Mujeres en la calle

España es el lugar del mundo donde mayor repercusión ha tenido la decidida acción de las mujeres. La conversión de una jornada que algunos querrían conmemorativa en una profundamente reivindicativa. Bienvenido sea ese podio. No estuvieron solas, muchos hombres quisieron compartir su grito, porque es de todos.

Un “hombre de la calle” es un ciudadano normal, corriente.
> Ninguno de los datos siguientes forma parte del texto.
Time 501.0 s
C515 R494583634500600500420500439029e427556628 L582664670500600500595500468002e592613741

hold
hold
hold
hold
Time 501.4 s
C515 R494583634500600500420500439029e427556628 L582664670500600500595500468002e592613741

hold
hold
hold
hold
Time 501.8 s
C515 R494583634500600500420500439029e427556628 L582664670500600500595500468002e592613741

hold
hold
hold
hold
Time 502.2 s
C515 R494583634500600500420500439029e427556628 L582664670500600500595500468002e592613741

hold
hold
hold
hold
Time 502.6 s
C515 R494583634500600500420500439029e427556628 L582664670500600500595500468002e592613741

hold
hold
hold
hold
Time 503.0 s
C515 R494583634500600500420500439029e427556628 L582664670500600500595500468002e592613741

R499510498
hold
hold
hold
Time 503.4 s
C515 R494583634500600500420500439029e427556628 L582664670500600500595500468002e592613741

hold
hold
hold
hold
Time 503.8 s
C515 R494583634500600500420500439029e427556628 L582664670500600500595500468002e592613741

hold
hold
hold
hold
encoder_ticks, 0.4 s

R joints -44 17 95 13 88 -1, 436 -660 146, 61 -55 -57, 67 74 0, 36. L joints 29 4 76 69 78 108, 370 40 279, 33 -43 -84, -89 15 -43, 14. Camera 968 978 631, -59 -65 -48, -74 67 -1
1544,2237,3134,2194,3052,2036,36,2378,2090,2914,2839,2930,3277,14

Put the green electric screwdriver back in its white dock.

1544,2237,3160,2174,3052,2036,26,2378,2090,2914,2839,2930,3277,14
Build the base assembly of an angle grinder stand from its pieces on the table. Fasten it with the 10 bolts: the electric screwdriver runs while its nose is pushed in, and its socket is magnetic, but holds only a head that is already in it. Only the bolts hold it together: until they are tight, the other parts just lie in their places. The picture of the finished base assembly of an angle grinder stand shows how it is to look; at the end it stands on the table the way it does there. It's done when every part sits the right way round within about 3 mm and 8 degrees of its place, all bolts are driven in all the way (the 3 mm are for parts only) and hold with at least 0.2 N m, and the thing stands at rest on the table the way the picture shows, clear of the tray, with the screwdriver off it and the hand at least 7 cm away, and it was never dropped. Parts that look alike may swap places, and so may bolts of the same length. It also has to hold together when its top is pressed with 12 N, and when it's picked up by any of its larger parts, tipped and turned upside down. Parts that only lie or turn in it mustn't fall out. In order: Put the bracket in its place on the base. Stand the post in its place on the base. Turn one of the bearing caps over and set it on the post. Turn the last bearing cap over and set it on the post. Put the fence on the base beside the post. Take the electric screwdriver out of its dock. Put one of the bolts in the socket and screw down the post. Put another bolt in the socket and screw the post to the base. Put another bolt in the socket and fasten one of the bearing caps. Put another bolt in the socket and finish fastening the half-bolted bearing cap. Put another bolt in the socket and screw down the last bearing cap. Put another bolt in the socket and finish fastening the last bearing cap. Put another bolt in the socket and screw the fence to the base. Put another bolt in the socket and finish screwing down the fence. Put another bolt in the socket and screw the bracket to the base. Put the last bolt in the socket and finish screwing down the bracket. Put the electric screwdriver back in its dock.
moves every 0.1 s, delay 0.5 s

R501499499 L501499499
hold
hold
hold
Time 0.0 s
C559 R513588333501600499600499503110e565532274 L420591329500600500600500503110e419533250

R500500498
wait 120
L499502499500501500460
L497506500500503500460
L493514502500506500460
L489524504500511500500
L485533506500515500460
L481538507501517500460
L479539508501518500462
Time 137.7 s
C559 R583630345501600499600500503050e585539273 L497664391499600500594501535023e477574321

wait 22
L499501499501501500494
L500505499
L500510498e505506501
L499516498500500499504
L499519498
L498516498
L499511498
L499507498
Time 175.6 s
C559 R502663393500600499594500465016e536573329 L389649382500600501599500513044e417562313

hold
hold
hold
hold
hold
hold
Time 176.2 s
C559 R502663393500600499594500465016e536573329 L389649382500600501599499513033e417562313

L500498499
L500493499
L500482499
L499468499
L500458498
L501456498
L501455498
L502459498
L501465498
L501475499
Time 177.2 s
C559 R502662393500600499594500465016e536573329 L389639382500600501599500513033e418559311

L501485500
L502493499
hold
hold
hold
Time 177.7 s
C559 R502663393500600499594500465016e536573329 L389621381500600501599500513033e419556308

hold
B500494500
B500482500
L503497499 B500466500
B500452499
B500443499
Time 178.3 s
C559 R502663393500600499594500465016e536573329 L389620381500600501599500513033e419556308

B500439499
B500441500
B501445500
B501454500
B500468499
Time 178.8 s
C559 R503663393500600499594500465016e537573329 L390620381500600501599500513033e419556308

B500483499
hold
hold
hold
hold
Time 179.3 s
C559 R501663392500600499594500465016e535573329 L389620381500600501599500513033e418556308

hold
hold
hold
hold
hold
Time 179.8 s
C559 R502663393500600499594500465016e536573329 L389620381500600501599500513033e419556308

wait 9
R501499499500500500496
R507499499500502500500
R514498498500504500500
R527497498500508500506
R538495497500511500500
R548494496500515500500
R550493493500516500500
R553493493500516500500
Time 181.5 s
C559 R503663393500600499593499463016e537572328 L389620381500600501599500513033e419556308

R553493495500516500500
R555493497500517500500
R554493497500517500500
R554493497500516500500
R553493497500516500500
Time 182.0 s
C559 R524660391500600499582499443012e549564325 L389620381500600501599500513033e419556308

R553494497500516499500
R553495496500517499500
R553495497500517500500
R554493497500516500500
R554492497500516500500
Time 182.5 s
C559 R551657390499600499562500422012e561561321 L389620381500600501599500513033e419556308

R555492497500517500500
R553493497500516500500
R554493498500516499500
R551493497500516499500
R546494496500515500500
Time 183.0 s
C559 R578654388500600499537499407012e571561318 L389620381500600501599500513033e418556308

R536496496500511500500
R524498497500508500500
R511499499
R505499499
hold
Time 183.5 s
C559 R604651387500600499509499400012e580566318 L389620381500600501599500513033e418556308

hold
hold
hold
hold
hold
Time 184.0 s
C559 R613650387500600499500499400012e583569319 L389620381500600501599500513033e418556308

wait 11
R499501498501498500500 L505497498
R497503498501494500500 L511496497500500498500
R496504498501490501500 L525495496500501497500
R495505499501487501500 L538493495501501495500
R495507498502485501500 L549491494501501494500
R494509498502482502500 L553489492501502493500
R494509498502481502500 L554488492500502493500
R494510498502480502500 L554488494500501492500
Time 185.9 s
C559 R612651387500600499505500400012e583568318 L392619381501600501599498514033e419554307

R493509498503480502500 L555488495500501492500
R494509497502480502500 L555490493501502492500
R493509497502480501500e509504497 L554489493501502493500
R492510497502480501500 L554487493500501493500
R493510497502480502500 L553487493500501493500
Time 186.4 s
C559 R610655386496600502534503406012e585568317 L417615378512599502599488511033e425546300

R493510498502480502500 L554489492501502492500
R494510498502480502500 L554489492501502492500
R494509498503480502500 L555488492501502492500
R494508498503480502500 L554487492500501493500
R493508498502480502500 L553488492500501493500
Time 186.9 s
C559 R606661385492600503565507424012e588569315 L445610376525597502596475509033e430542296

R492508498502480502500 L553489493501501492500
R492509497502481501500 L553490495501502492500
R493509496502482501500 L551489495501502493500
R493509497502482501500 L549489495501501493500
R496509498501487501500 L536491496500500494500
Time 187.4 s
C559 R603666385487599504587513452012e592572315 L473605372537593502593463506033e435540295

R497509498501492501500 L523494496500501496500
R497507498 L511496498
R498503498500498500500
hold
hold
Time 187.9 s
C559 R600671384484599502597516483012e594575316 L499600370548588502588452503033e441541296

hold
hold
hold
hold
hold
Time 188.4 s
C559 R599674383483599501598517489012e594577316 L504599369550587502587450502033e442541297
Incluso suena bien. Una “mujer de la calle” quiere decir también algo muy distinto. De una vez por todas es el momento de que juntos gritemos: ¡Basta ya!

¿Cuánto tiempo más tiene que pasar para que la femenina «persona» signifique lo mismo que el masculino «ser humano»? No resulta suficiente que el diccionario lo diga, que ya lo dice. Lo deben demostrar nuestros hechos.

La Humanidad es la exacta conjunción de los dos géneros que la componen. Cualquier acción o disposición que impida que una mujer o un hombre alcancen su pleno desarrollo vital, basándose en el mero hecho de su género, supone un flagrante delito de «lesa humanidad». La más completa perversión de cualquier mandato ético, cívico o espiritual.

No hay ninguna razón, ni enseñanza ni tampoco tradición, que merezca ser sostenida sin con ella va la más mínima aprobación de la postergación de la mujer. Y si para enviarlas todas al más remoto pasado, las mujeres asaltan las calles, las oficinas y los ministerios. Que sea en buena hora. Todos debemos estar allí, juntos, con ellas. Con palabras y hechos.